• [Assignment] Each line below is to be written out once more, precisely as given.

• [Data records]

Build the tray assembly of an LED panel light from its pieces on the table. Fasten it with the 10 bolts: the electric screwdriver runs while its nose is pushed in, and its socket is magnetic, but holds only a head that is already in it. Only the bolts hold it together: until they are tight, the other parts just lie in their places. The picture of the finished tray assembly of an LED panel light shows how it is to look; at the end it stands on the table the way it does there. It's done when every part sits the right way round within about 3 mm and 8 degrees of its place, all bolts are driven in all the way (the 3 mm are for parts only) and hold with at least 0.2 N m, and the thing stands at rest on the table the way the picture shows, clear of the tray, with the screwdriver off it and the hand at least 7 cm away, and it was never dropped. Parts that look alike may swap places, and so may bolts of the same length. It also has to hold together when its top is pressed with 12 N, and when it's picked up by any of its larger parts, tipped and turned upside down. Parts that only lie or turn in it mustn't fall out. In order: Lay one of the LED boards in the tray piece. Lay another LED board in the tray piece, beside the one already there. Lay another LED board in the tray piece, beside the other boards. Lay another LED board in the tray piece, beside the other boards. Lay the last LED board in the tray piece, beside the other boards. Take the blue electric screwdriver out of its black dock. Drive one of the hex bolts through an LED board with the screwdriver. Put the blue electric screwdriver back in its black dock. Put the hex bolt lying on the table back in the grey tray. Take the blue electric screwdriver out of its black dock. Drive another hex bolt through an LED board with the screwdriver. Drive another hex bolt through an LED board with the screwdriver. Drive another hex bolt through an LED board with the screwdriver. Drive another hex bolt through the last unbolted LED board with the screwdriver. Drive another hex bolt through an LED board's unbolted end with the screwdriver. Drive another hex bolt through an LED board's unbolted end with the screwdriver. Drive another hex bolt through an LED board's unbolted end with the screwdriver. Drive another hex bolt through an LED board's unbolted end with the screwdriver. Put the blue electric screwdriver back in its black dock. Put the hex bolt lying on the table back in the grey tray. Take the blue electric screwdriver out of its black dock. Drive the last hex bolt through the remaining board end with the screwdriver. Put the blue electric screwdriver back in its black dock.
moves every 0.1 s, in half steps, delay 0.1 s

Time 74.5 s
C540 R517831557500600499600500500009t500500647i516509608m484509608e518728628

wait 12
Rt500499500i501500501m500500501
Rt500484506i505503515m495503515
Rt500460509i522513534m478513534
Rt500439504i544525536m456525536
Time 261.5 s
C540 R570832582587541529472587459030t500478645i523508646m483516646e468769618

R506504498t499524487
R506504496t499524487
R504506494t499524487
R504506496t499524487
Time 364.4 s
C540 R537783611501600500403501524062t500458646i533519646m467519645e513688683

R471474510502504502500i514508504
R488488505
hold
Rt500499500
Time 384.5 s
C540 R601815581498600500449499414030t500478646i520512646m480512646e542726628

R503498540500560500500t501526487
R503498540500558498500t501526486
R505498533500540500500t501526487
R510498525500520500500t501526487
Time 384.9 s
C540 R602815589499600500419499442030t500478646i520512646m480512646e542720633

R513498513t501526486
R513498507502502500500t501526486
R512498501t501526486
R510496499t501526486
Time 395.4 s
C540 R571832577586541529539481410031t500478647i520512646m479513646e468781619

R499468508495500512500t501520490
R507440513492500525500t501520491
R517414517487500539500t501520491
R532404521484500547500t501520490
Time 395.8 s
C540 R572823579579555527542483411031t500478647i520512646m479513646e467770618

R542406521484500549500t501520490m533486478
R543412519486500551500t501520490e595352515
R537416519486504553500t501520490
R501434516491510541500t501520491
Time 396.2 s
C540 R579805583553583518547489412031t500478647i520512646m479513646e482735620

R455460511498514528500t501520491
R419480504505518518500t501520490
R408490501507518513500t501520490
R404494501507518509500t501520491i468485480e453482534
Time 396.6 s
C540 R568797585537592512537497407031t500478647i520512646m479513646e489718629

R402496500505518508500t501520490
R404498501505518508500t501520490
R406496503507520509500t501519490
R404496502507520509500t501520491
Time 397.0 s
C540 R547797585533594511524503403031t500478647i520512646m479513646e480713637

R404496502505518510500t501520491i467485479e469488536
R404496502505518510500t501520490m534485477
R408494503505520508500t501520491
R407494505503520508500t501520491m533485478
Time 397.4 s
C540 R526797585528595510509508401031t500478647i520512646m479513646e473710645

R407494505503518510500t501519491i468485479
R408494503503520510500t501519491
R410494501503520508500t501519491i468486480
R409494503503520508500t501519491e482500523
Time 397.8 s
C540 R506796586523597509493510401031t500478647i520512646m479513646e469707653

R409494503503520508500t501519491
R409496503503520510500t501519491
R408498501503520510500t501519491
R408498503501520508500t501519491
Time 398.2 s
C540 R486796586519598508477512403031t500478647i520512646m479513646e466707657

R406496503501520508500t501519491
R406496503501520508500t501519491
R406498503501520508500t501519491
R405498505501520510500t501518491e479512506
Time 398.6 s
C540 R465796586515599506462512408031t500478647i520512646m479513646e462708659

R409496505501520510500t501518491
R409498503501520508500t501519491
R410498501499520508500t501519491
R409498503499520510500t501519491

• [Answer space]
Build the tray assembly of an LED panel light from its pieces on the table. Fasten it with the 10 bolts: the electric screwdriver runs while its nose is pushed in, and its socket is magnetic, but holds only a head that is already in it. Only the bolts hold it together: until they are tight, the other parts just lie in their places. The picture of the finished tray assembly of an LED panel light shows how it is to look; at the end it stands on the table the way it does there. It's done when every part sits the right way round within about 3 mm and 8 degrees of its place, all bolts are driven in all the way (the 3 mm are for parts only) and hold with at least 0.2 N m, and the thing stands at rest on the table the way the picture shows, clear of the tray, with the screwdriver off it and the hand at least 7 cm away, and it was never dropped. Parts that look alike may swap places, and so may bolts of the same length. It also has to hold together when its top is pressed with 12 N, and when it's picked up by any of its larger parts, tipped and turned upside down. Parts that only lie or turn in it mustn't fall out. In order: Lay one of the LED boards in the tray piece. Lay another LED board in the tray piece, beside the one already there. Lay another LED board in the tray piece, beside the other boards. Lay another LED board in the tray piece, beside the other boards. Lay the last LED board in the tray piece, beside the other boards. Take the blue electric screwdriver out of its black dock. Drive one of the hex bolts through an LED board with the screwdriver. Put the blue electric screwdriver back in its black dock. Put the hex bolt lying on the table back in the grey tray. Take the blue electric screwdriver out of its black dock. Drive another hex bolt through an LED board with the screwdriver. Drive another hex bolt through an LED board with the screwdriver. Drive another hex bolt through an LED board with the screwdriver. Drive another hex bolt through the last unbolted LED board with the screwdriver. Drive another hex bolt through an LED board's unbolted end with the screwdriver. Drive another hex bolt through an LED board's unbolted end with the screwdriver. Drive another hex bolt through an LED board's unbolted end with the screwdriver. Drive another hex bolt through an LED board's unbolted end with the screwdriver. Put the blue electric screwdriver back in its black dock. Put the hex bolt lying on the table back in the grey tray. Take the blue electric screwdriver out of its black dock. Drive the last hex bolt through the remaining board end with the screwdriver. Put the blue electric screwdriver back in its black dock.
moves every 0.1 s, in half steps, delay 0.1 s

Time 74.5 s
C540 R517831557500600499600500500009t500500647i516509608m484509608e518728628

wait 12
Rt500499500i501500501m500500501
Rt500484506i505503515m495503515
Rt500460509i522513534m478513534
Rt500439504i544525536m456525536
Time 261.5 s
C540 R570832582587541529472587459030t500478645i523508646m483516646e468769618

R506504498t499524487
R506504496t499524487
R504506494t499524487
R504506496t499524487
Time 364.4 s
C540 R537783611501600500403501524062t500458646i533519646m467519645e513688683

R471474510502504502500i514508504
R488488505
hold
Rt500499500
Time 384.5 s
C540 R601815581498600500449499414030t500478646i520512646m480512646e542726628

R503498540500560500500t501526487
R503498540500558498500t501526486
R505498533500540500500t501526487
R510498525500520500500t501526487
Time 384.9 s
C540 R602815589499600500419499442030t500478646i520512646m480512646e542720633

R513498513t501526486
R513498507502502500500t501526486
R512498501t501526486
R510496499t501526486
Time 395.4 s
C540 R571832577586541529539481410031t500478647i520512646m479513646e468781619

R499468508495500512500t501520490
R507440513492500525500t501520491
R517414517487500539500t501520491
R532404521484500547500t501520490
Time 395.8 s
C540 R572823579579555527542483411031t500478647i520512646m479513646e467770618

R542406521484500549500t501520490m533486478
R543412519486500551500t501520490e595352515
R537416519486504553500t501520490
R501434516491510541500t501520491
Time 396.2 s
C540 R579805583553583518547489412031t500478647i520512646m479513646e482735620

R455460511498514528500t501520491
R419480504505518518500t501520490
R408490501507518513500t501520490
R404494501507518509500t501520491i468485480e453482534
Time 396.6 s
C540 R568797585537592512537497407031t500478647i520512646m479513646e489718629

R402496500505518508500t501520490
R404498501505518508500t501520490
R406496503507520509500t501519490
R404496502507520509500t501520491
Time 397.0 s
C540 R547797585533594511524503403031t500478647i520512646m479513646e480713637

R404496502505518510500t501520491i467485479e469488536
R404496502505518510500t501520490m534485477
R408494503505520508500t501520491
R407494505503520508500t501520491m533485478
Time 397.4 s
C540 R526797585528595510509508401031t500478647i520512646m479513646e473710645

R407494505503518510500t501519491i468485479
R408494503503520510500t501519491
R410494501503520508500t501519491i468486480
R409494503503520508500t501519491e482500523
Time 397.8 s
C540 R506796586523597509493510401031t500478647i520512646m479513646e469707653

R409494503503520508500t501519491
R409496503503520510500t501519491
R408498501503520510500t501519491
R408498503501520508500t501519491
Time 398.2 s
C540 R486796586519598508477512403031t500478647i520512646m479513646e466707657

R406496503501520508500t501519491
R406496503501520508500t501519491
R406498503501520508500t501519491
R405498505501520510500t501518491e479512506
Time 398.6 s
C540 R465796586515599506462512408031t500478647i520512646m479513646e462708659

R409496505501520510500t501518491
R409498503501520508500t501519491
R410498501499520508500t501519491
R409498503499520510500t501519491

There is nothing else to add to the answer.